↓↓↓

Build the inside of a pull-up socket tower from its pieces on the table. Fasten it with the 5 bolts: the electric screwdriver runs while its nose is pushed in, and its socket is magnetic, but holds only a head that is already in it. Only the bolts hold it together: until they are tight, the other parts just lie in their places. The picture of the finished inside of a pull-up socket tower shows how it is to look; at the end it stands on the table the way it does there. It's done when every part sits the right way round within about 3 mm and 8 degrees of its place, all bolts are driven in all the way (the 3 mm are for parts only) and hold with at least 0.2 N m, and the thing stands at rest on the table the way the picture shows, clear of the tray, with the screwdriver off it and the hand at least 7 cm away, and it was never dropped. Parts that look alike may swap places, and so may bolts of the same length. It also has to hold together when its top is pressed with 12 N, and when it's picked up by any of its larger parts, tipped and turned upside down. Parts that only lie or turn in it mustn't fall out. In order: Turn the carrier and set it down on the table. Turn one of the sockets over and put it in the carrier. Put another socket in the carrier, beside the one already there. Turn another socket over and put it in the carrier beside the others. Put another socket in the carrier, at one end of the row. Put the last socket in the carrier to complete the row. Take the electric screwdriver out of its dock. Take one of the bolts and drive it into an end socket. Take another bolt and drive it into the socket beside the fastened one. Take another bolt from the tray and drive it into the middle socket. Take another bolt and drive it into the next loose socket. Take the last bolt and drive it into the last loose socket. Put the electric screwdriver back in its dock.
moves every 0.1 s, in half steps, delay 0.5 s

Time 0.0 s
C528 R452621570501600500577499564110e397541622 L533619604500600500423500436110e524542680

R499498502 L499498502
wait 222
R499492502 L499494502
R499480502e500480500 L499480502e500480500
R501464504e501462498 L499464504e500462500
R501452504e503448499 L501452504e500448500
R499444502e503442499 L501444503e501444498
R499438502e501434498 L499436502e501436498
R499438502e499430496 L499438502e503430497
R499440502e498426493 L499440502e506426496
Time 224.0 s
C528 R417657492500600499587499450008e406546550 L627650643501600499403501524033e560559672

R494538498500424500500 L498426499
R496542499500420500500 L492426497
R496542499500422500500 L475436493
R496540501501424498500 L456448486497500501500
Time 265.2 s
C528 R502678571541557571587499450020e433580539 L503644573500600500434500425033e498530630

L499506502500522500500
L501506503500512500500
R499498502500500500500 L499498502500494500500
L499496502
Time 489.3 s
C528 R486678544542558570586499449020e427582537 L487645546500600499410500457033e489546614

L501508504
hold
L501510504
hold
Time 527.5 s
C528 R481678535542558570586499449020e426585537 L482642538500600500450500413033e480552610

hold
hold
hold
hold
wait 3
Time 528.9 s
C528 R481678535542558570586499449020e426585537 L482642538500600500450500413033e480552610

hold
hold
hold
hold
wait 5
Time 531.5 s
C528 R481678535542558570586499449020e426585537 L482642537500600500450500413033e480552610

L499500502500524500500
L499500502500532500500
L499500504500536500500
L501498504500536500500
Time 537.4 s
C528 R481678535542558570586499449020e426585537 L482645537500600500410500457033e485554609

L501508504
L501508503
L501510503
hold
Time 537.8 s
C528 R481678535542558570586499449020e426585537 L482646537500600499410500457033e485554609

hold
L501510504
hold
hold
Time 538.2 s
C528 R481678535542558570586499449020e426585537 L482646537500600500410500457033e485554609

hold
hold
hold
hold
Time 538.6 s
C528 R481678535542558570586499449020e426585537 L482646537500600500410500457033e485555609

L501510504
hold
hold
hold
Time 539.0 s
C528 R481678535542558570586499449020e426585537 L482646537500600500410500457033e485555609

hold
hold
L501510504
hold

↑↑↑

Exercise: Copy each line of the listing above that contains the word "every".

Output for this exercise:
Build the inside of a pull-up socket tower from its pieces on the table. Fasten it with the 5 bolts: the electric screwdriver runs while its nose is pushed in, and its socket is magnetic, but holds only a head that is already in it. Only the bolts hold it together: until they are tight, the other parts just lie in their places. The picture of the finished inside of a pull-up socket tower shows how it is to look; at the end it stands on the table the way it does there. It's done when every part sits the right way round within about 3 mm and 8 degrees of its place, all bolts are driven in all the way (the 3 mm are for parts only) and hold with at least 0.2 N m, and the thing stands at rest on the table the way the picture shows, clear of the tray, with the screwdriver off it and the hand at least 7 cm away, and it was never dropped. Parts that look alike may swap places, and so may bolts of the same length. It also has to hold together when its top is pressed with 12 N, and when it's picked up by any of its larger parts, tipped and turned upside down. Parts that only lie or turn in it mustn't fall out. In order: Turn the carrier and set it down on the table. Turn one of the sockets over and put it in the carrier. Put another socket in the carrier, beside the one already there. Turn another socket over and put it in the carrier beside the others. Put another socket in the carrier, at one end of the row. Put the last socket in the carrier to complete the row. Take the electric screwdriver out of its dock. Take one of the bolts and drive it into an end socket. Take another bolt and drive it into the socket beside the fastened one. Take another bolt from the tray and drive it into the middle socket. Take another bolt and drive it into the next loose socket. Take the last bolt and drive it into the last loose socket. Put the electric screwdriver back in its dock.
moves every 0.1 s, in half steps, delay 0.5 s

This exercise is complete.